Hungary
Extent of IFRS applicationStatusAdditional Information
IFRS Standards are required for domestic public companies All domestic companies whose securities trade in a regulated market are required to use IFRS Standards as adopted by the EU in their consolidated financial statements.
IFRS Standards are permitted but not required for domestic public companies
IFRS Standards are required or permitted for listings by foreign companies IFRS Standards as adopted by the EU are required in their consolidated financial statements except that a foreign company whose home jurisdiction’s standards are deemed by the EU to be equivalent to IFRS Standards may use its home standards.
The IFRS for SMEs Standard is required or permitted No.
The IFRS for SMEs Standard is under consideration Yes. A project on adoption of IFRS Standards and possibly the IFRS for SMEs Standard for separate financial statements was initiated by the Ministry for National Economy in June 2013.

Hungary

RELEVANT JURISDICTIONAL AUTHORITY

Organisation

Ministry for National Economy.

Magyar Könyvvizsgálói Kamara (MKVK) [Hungarian Chamber of Auditors].

Role of the organisation

The Ministry for National Economy (State Secretariat for Tax and Financial Regulation) is responsible for the regulation of the public accounting practice in Hungary, including the issuance and maintenance of the Accounting Law (Act C of 2000 on Accounting). The Accounting Law is, in effect, Hungarian GAAP.

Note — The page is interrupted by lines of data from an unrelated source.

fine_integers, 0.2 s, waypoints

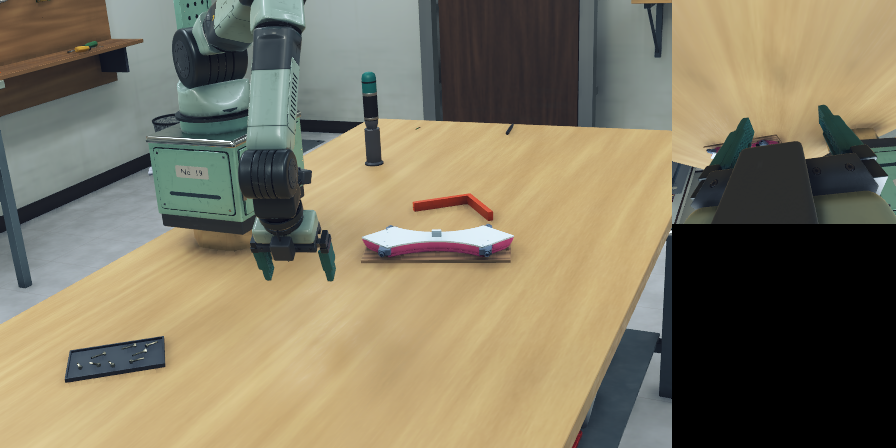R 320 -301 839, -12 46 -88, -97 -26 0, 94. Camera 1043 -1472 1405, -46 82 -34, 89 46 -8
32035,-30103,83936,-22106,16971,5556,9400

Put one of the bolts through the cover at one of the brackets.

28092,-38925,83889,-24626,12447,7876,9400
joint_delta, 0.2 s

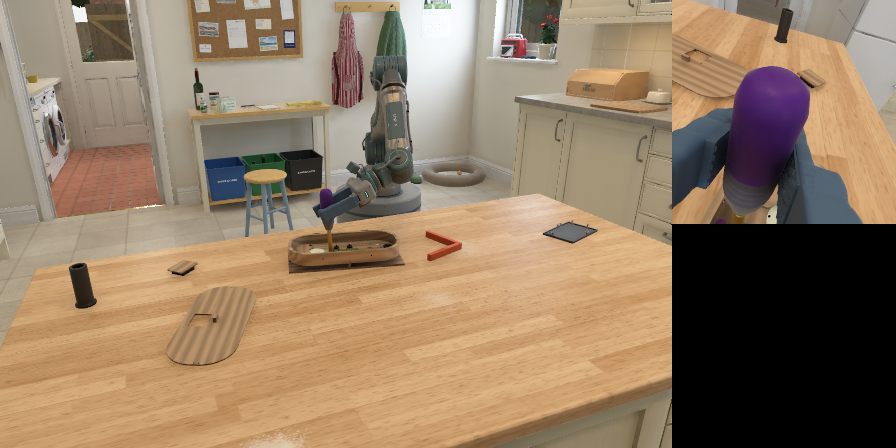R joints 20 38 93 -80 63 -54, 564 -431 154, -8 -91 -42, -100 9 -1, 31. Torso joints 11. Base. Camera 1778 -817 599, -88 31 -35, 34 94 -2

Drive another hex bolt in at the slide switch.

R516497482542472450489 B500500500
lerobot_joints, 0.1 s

MKVK sets auditing standards, but it does not set accounting standards.

COMMITMENT TO GLOBAL FINANCIAL REPORTING STANDARDS

Has the jurisdiction made a public commitment in support of moving towards a single set of high quality global accounting standards?
Has the jurisdiction made a public commitment towards IFRS Standards as that single set of high quality global accounting standards?
What is the jurisdiction's status of adoption?
Hungary has already adopted IFRS Standards for all or some companies.
Additional comments provided on the adoption status?

As a member state of the European Union, Hungary is subject to EU 1606/2002 Regulation on the application of international accounting standards (IAS).

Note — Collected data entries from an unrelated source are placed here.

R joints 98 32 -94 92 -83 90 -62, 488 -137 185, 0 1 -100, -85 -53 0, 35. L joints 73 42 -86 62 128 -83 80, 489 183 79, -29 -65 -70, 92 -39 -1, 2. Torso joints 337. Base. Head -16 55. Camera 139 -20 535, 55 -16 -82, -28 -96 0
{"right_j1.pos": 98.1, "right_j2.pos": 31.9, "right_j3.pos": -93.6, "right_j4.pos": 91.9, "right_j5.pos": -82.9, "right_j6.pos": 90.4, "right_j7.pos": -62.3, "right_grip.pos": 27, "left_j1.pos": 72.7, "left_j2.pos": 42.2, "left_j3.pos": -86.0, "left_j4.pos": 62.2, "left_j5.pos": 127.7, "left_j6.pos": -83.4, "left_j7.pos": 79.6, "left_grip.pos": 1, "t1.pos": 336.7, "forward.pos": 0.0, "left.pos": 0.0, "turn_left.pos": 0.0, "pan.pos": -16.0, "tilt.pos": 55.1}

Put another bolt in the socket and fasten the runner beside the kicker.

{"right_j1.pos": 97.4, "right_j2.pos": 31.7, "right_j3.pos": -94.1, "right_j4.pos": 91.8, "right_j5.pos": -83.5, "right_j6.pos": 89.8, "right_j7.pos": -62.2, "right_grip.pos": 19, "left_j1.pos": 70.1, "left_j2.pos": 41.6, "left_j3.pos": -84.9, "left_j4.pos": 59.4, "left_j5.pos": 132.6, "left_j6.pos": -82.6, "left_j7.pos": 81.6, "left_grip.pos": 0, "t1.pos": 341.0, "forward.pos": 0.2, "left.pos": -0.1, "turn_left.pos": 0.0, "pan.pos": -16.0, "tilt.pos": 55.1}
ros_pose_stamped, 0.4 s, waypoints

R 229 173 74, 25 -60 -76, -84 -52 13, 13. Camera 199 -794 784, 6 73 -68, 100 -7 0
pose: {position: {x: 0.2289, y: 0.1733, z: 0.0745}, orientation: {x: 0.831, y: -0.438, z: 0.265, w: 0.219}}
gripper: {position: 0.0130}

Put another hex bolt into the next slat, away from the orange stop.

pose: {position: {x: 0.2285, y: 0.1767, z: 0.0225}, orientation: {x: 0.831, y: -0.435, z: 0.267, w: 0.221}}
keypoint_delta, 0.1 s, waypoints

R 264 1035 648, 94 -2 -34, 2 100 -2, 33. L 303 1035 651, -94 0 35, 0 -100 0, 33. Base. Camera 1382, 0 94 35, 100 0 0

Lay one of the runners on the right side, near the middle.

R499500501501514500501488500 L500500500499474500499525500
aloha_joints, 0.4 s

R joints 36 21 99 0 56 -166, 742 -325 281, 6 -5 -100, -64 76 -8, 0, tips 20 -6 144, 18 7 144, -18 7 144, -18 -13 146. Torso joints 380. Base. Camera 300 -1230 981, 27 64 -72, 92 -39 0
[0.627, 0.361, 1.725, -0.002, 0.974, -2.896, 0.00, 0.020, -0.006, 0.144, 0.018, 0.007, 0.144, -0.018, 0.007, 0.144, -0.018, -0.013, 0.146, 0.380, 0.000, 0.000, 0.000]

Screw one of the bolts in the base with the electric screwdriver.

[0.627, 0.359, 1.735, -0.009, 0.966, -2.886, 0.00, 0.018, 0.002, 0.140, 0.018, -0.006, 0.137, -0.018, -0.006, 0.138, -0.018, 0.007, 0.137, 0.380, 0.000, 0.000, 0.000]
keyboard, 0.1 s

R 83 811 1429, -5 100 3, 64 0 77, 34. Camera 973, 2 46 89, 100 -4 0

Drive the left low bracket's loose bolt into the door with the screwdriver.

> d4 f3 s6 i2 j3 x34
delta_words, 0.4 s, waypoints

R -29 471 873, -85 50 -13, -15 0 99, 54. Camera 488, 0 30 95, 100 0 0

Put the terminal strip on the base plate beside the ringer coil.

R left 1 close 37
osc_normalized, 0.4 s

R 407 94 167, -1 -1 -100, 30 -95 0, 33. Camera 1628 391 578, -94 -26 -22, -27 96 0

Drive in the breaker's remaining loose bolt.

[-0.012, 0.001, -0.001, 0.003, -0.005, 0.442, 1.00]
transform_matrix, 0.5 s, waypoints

The EU IAS Regulation requires application of IFRS Standards as adopted by the EU for the consolidated financial statements of European companies whose securities trade in a regulated securities market starting in 2005. The EU IAS Regulation gives member states the option to require or permit IFRS Standards as adopted by the EU in separate company financial statements (statutory accounts) and/or in the financial statements of companies whose securities do not trade on a regulated securities market. See the Profile for the European Union for more detailed information about the EU IAS Regulation.

There is one regulated market in Hungary – the Budapest Stock Exchange.

Hungary used the option under the IAS Regulation to permit optional application of IFRS Standards as adopted by the EU for the consolidated accounts of all companies within the scope of the Accounting Act that do not trade in a regulated market.

If the jurisdiction has NOT made a public statement supporting the move towards a single set of accounting standards and/or towards IFRS Standards as that set of standards, explain the jurisdiction's general position towards the adoption of IFRS Standards in the jurisdiction.
Not applicable.

EXTENT OF IFRS APPLICATION

For DOMESTIC companies whose debt or equity securities trade in a public market in the jurisdiction:

Are all or some domestic companies whose securities trade in a public market either required or permitted to use IFRS Standards in their consolidated financial statements?
Yes.
If YES, are IFRS Standards REQUIRED or PERMITTED?
In accordance with the EU Accounting Regulation, IFRS Standards as adopted by the EU are required for the consolidated financial statements of all European companies whose debt or equity securities trade in a regulated market in Hungary.
Does that apply to ALL domestic companies whose securities trade in a public market, or only SOME? If some, which ones?
All.
Are IFRS Standards also required or permitted for more than the consolidated financial statements of companies whose securities trade in a public market?
Yes.
For instance, are IFRS Standards required or permitted in separate company financial statements of companies whose securities trade in a public market?
No. Hungarian statutory standards are required in the separate company financial statements of all companies, publicly traded and private. Companies are permitted to prepare separate company financial statements using IFRS Standards as adopted by the EU as supplemental financial statements in addition to their separate company financial statements using Hungarian statutory standards.
For instance, are IFRS Standards required or permitted for companies whose securities do not trade in a public market?
Permitted in the consolidated financial statements of all companies whose securities do not trade in a regulated market.
If the jurisdiction currently does NOT require or permit the use of IFRS Standards for domestic companies whose securities trade in a public market, are there any plans to permit or require IFRS Standards for such companies in the future?
Not applicable.

For FOREIGN companies whose debt or equity securities trade in a public market in the jurisdiction:

Are all or some foreign companies whose securities trade in a public market either REQUIRED or PERMITTED to use IFRS Standards in their consolidated financial statements?
Yes.
If YES, are IFRS Standards REQUIRED or PERMITTED in such cases?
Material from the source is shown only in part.